BAC Calculator
Estimate your blood alcohol concentration with the Widmark formula — from your drinks, weight, and time — plus how long until you're back to zero.
Blood alcohol concentration (BAC) is the percentage of alcohol in your blood — 0.08% means 0.08 grams of alcohol per 100 mL. This calculator estimates your current BAC from what you’ve had, your body weight and sex, and how long you’ve been drinking, then shows roughly how long until you’re back under common legal thresholds and at zero.
The Widmark formula
Nearly every BAC estimate, including police and forensic approximations, starts from the equation Swedish chemist Erik Widmark published in the 1930s:
BAC% = (alcohol in grams ÷ (body weight in grams × r)) × 100 − (0.015 × hours)
The constant r is the Widmark factor — the share of your body that alcohol distributes into — averaging 0.68 for males and 0.55 for females. The subtraction is elimination: the liver clears about 0.015% BAC per hour, roughly one standard drink per hour, at a fixed rate you cannot speed up.
What the thresholds mean
- 0.08% — the per-se legal driving limit in most US states (0.05% in Utah, and lower limits in much of Europe).
- 0.05% — noticeable impairment of judgment and coordination; a criminal offense in many countries.
- 0.02–0.04% — the range where measurable impairment already begins, and the limit for US commercial drivers (0.04%).
Impairment starts below every legal limit. Reaction time, tracking, and judgment degrade from the first drink — which is why the only safe amount for driving is zero.
Why this is only an estimate
The Widmark model assumes alcohol is fully absorbed and averages out the things that make individuals different: food in the stomach slows absorption; medications, liver conditions, and fatigue change the response; elimination rates genuinely vary from about 0.010 to 0.025% per hour. Breath or blood testing is the only way to measure actual BAC — treat this tool as a way to understand the math, never as clearance to drive.

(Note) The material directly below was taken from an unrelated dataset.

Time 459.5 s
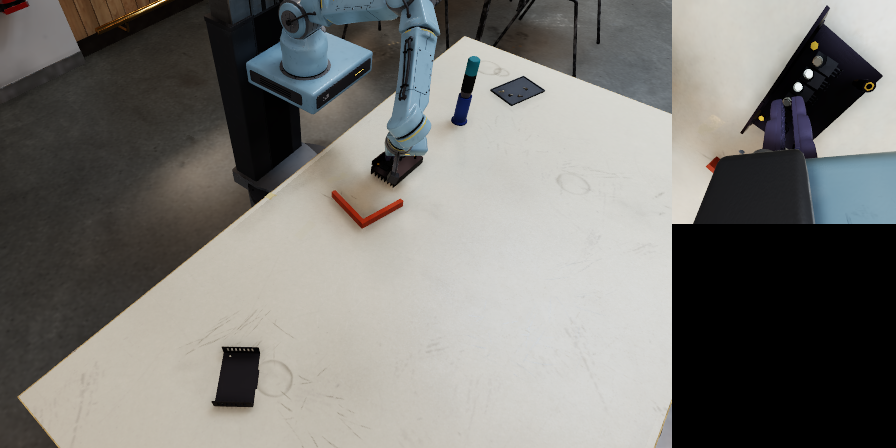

Frequently asked questions
How is BAC calculated?
The calculator uses the Widmark formula: alcohol consumed in grams, divided by your body weight times a body-water constant (0.68 for males, 0.55 for females), minus what your body has already eliminated — about 0.015% per hour since drinking started.

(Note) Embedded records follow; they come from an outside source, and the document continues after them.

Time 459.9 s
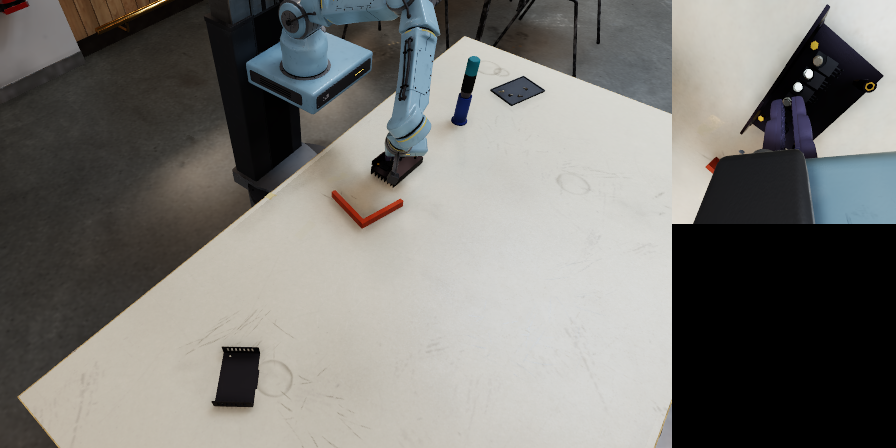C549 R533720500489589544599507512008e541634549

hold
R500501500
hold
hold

What is one standard drink?
In the US, one standard drink contains 14 grams of pure alcohol: a 12 oz (355 mL) beer at 5%, a 5 oz (150 mL) glass of wine at 12%, or a 1.5 oz (44 mL) shot of 40% spirits. Stronger or larger servings count as more than one drink.
How long until my BAC is zero?
The body eliminates roughly 0.015% BAC per hour — about one standard drink per hour — and nothing speeds that up. Coffee, cold showers, or food after drinking don't lower BAC; only time does. The calculator shows the estimated hours until 0.08%, 0.05%, and zero.
Can I use this to decide whether to drive?
No. This is an educational estimate — real BAC varies with food, medications, health conditions, and individual metabolism, and impairment starts well below legal limits. If you've been drinking, don't drive. No calculator can tell you that you're safe.